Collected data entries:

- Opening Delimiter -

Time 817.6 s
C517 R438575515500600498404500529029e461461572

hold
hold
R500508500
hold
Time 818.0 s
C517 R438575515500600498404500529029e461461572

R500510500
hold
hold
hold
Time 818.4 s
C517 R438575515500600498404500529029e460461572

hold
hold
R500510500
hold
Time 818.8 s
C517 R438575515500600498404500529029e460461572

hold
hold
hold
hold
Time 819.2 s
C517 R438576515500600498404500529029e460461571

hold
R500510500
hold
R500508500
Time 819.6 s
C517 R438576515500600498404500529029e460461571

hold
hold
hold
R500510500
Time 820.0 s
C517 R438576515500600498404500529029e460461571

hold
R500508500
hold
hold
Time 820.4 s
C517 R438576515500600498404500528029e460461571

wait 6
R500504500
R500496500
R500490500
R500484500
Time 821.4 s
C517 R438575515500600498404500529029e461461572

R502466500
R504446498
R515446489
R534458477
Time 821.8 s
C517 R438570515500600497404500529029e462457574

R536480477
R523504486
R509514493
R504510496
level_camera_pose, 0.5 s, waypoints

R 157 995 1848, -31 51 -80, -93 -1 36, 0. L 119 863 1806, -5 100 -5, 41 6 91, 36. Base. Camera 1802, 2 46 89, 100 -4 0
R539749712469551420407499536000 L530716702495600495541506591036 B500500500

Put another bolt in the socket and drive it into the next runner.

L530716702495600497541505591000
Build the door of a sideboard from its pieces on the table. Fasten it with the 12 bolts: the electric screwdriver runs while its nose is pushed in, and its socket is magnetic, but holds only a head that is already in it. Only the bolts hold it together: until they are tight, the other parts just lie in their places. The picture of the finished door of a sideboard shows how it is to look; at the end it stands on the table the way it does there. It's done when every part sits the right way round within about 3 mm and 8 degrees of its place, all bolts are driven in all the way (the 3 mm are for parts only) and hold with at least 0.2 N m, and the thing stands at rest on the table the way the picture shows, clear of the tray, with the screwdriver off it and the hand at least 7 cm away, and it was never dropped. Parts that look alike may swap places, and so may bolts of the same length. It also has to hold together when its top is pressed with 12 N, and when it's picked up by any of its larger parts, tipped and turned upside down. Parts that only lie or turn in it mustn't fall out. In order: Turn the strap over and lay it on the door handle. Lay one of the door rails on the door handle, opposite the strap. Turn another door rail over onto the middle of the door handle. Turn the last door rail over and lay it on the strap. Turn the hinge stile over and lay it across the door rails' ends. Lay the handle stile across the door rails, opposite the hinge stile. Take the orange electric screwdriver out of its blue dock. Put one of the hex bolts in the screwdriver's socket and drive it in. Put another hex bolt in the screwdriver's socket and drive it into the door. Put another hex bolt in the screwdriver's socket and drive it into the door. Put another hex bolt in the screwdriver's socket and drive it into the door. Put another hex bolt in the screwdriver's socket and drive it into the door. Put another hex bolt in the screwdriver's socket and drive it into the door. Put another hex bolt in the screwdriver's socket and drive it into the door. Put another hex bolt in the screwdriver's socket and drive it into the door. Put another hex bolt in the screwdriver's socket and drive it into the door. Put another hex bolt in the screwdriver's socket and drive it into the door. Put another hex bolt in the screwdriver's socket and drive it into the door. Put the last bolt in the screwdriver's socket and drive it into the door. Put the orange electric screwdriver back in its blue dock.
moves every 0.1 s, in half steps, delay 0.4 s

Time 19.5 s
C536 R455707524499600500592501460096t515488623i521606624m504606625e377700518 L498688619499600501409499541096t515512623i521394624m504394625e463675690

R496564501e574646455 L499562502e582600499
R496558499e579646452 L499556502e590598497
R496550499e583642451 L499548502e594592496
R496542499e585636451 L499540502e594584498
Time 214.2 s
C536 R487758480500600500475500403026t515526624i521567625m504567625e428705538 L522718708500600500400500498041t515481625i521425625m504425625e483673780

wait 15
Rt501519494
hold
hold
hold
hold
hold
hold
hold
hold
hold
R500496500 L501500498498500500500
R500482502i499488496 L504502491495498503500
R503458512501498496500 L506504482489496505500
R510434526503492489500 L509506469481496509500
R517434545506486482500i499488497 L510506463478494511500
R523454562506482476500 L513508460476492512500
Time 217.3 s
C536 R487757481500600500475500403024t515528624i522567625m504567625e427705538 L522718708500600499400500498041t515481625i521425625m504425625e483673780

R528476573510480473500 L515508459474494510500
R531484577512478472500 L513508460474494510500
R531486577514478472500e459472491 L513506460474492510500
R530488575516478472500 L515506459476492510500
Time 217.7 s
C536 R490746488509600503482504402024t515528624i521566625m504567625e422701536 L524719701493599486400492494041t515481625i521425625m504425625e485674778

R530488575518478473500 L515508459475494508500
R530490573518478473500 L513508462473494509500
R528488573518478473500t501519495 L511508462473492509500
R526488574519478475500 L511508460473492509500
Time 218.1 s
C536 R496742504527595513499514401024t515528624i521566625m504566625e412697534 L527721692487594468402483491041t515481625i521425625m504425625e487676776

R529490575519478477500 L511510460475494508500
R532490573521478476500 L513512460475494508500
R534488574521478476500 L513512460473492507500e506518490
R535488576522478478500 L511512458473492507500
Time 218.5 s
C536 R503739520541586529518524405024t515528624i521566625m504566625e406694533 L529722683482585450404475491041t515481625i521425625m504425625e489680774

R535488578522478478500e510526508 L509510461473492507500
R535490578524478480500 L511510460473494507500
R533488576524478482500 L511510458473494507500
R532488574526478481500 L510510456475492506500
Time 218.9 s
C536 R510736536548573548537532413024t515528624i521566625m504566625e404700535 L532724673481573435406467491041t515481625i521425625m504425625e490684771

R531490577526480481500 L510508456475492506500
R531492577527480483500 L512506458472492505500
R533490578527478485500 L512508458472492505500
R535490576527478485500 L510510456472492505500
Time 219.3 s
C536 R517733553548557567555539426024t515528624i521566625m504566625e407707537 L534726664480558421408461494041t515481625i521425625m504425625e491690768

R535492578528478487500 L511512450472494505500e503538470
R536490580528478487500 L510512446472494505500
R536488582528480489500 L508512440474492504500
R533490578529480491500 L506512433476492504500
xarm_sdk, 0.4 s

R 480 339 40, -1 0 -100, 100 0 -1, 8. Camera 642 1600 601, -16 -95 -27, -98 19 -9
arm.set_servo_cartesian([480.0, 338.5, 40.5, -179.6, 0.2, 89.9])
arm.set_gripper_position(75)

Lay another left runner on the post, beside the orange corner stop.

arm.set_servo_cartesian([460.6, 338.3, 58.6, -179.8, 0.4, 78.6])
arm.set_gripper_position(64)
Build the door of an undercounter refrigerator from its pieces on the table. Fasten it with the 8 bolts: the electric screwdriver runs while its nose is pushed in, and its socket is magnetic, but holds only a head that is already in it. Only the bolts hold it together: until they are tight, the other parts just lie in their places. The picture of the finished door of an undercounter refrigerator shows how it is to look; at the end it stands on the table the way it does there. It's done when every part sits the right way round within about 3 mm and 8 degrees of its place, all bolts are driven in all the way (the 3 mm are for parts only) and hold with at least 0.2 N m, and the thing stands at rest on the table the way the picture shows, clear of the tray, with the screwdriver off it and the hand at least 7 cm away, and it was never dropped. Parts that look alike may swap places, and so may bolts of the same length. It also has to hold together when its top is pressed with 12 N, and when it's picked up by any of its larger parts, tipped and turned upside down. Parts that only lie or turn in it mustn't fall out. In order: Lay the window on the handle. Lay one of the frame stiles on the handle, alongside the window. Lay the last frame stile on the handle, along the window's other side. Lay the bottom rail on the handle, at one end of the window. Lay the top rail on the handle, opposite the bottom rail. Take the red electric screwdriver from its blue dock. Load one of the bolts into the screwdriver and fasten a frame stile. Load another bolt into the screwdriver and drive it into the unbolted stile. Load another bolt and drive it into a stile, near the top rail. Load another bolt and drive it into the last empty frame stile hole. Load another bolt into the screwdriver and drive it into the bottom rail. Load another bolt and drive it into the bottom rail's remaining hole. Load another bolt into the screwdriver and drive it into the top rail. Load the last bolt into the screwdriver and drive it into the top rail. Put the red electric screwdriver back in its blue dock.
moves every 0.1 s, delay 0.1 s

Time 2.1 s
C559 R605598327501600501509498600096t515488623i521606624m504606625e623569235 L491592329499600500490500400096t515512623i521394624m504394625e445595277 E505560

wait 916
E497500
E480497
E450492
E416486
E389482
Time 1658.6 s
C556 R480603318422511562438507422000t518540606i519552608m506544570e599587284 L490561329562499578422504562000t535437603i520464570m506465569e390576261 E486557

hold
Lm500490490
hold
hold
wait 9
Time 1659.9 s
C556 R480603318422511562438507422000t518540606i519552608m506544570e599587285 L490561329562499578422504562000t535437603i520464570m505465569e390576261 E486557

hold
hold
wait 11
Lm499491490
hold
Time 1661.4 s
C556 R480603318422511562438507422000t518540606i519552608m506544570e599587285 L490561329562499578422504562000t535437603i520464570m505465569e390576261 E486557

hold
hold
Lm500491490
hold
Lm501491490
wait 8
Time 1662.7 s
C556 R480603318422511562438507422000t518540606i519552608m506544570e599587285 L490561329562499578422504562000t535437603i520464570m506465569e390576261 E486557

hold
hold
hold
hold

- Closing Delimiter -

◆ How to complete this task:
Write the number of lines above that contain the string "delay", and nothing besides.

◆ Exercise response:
2